Even if fatal infections may have had some impact on ‘masking’ leukaemia during the first half of the century, their involvement cannot explain the increase in incidence of childhood leukaemia during 1971–2000. Infant mortality (in the first year of life) fell from 18 in 1971 to 6 per thousand live births in 2000 (ONS, 2004b). If all other causes of death up to age 5 years are ignored, this would allow some 12 000 children per million live births (18 minus 6 per 1000) each year to reach age 5 years who would not previously have done so. Leukaemia incidence in children aged 1–4 years increased from 64.5 per million person-years during 1971–1975 to 79.8 during 1996–2000, an increase of 15.3 cases per million. The incidence of leukaemia in the 12 000 ‘extra’ children per million per year who would previously have died in infancy would have to have been 1275 per million person-years, some 20 times higher than in the rest of the population, in order for the overall decline in infant mortality in the period 1971–2000 to account for the overall increase in leukaemia incidence.
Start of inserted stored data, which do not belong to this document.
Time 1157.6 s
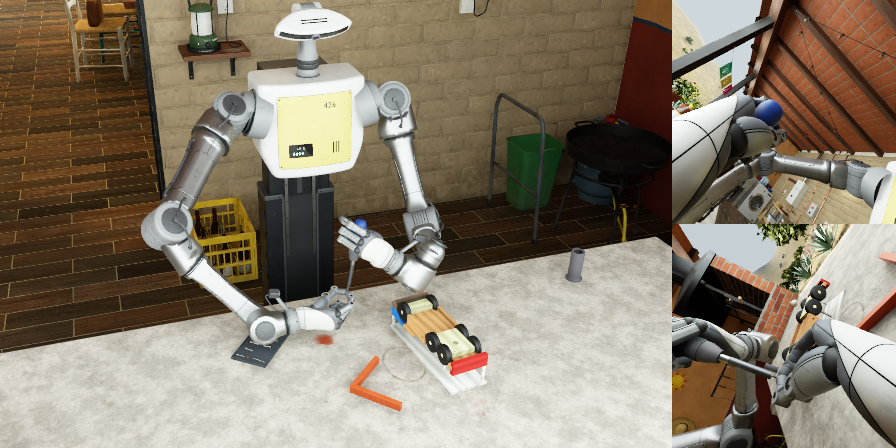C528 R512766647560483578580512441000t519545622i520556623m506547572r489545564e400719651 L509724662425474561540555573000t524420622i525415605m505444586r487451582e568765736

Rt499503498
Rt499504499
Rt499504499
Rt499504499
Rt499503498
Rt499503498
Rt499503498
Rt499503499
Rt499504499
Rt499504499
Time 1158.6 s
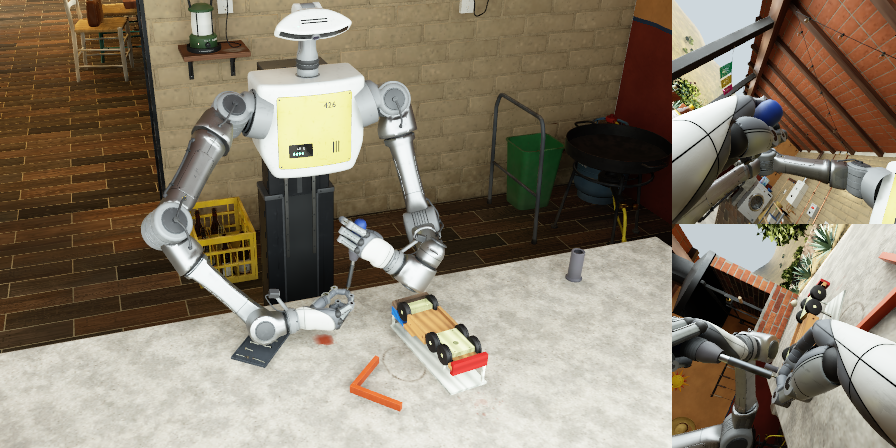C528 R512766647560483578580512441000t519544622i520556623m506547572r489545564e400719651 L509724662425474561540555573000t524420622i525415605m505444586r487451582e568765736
In 1940, the WHO rule for selecting the underlying cause when more than one cause is mentioned on the death certificate changed, with the introduction of ICD-5: this resulted in a 3% reduction in leukaemia mortality at all ages (Swerdlow et al, 2001). Similarly, aleukaemia, previously defined as lymphadenoma or agranulocytosis, was included with leukaemia from 1950 (ICD-6). These shifts would have caused small changes in the number of childhood deaths coded to leukaemia, but cannot explain the increase over a period of 40 years.

The above explanations seem unlikely to explain fully the long-term changes in mortality and incidence, particularly since the disparities in trends between girls and boys have been broadly consistent over the century. We are forced to conclude that the increase in incidence is largely real.